REPUBLIKA.CO.ID, JAKARTA -- Komisi III DPR menyepakati pengambilan keputusan tingkat I terhadap Rancangan Kitab Hukum Undang-Undang Pidana (RKUHP). Pengambilan keputusan diambil usai rapat kerja bersama Wakil Menteri Hukum dan HAM (Wamenkumham) Edward Omar Sharif Hiariej atau Eddy selama sekira tujuh jam.
"Kami meminta persetujuan kepada anggota Komisi III dan pemerintah apakah naskah RUU KUHP dapat dilanjutkan di tingkat kedua yaitu pengambilan keputusan RUU KUHP yang dijadwalkan pada rapat paripurna DPR RI terdekat. Apakah dapat disetujui?" tanya Wakil Ketua Komisi III Adies Kadir dijawab setuju oleh anggota Komisi III, Kamis (24/11/2022).

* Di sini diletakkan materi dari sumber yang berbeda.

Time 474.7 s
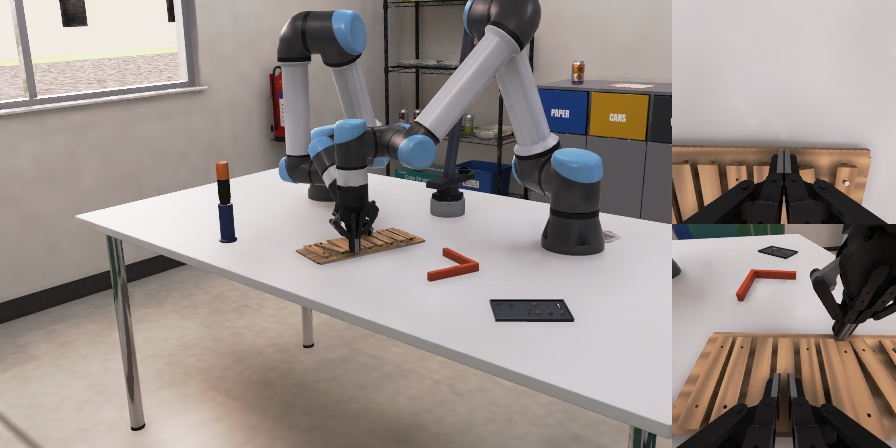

Keputusan tersebut juga menandakan RKUHP dapat segera dibawa ke rapat paripurna DPR untuk pengambilan keputusan tingkat II. Agar RKUHP dapat disahkan menjadi undang-undang.

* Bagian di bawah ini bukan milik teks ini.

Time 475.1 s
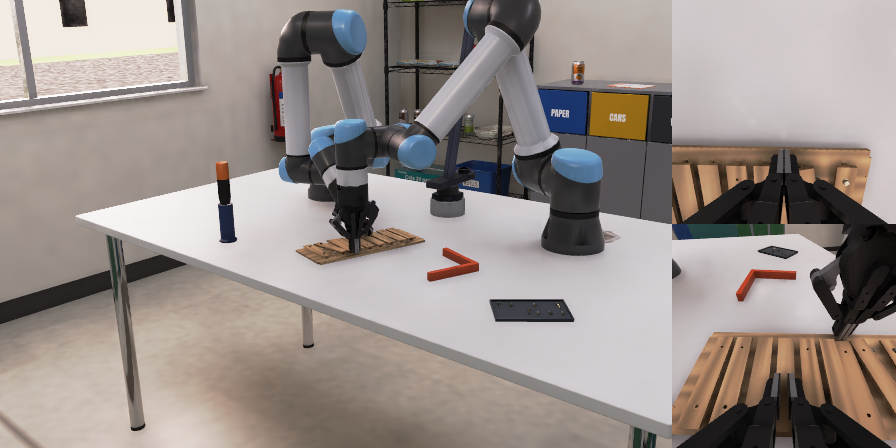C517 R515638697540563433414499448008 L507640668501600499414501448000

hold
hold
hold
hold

Salah satu yang disepakati Komisi III dan pemerintah adalah penghapusan pasal penghinaan lembaga negara. "Sekaligus kami memberitahukan bahwa Pasal 347 yang tadinya penghinaan terhadap lembaga negara, tadinya kekuasaan umum, kemudian menjadi lembaga negara ini kita hapus," ujar Eddy.
Sebelum keputusan tersebut, ia menjelaskan bahwa Pasal 347 ayat 1 berbunyi, 'Setiap Orang yang di muka umum dengan lisan atau tulisan menghina kekuasaan umum atau lembaga negara, dipidana dengan pidana penjara paling lama 1 (satu) tahun 6 (enam) bulan atau pidana denda paling banyak kategori II'. Dalam penjelasannya, lembaga negara terdiri dari MPR, DPR, DPD, Mahkamah Agung (MA), dan Mahkamah Konstitusi (MK).
Kendati Pasal 347 tentang penghinaan lembaga negara dihapus, pihaknya menggabungkannya ke Pasal 240 RKUHP. Sebelum keputusan tersebut, Pasal 240 Ayat 1 menjelaskan, setiap orang yang di muka umum dengan lisan atau tulisan menghina 'pemerintah', dipidana dengan pidana penjara paling lama satu tahun enam bulan atau pidana denda paling banyak kategori II.
Pemerintah juga menambahkan penjelasan untuk Pasal 240. Khususnya pengertian tentang pemerintah adalah presiden Republik Indonesia yang memegang kekuasaan pemerintahan negara Republik Indonesia yang dibantu oleh wakil presiden dan menteri sebagaimana dimaksud dalam Undang-Undang Dasar Negara Republik Indonesia tahun 1945.
"Kita merge ke Pasal 240. Sehingga judulnya adalah penghinaan terhadap pemerintah atau lembaga negara yang pada intinya adalah satu, merupakan delik aduan. Itu dia bersifat formil, tapi kalau ada kerusuhan kemudian dia bersifat delik materiil," ujar Eddy.
Kemudian pengertian 'penghinaan' diambil dari Pasal 218 RKUHP. Arti penghinaan adalah perbuatan yang merendahkan atau merusak kehormatan atau citra pemerintah atau lembaga negara, termasuk menista atau memfitnah. Sambungnya, menghina berbeda dengan kritik yang merupakan hak berekspresi dan hak berdemokrasi.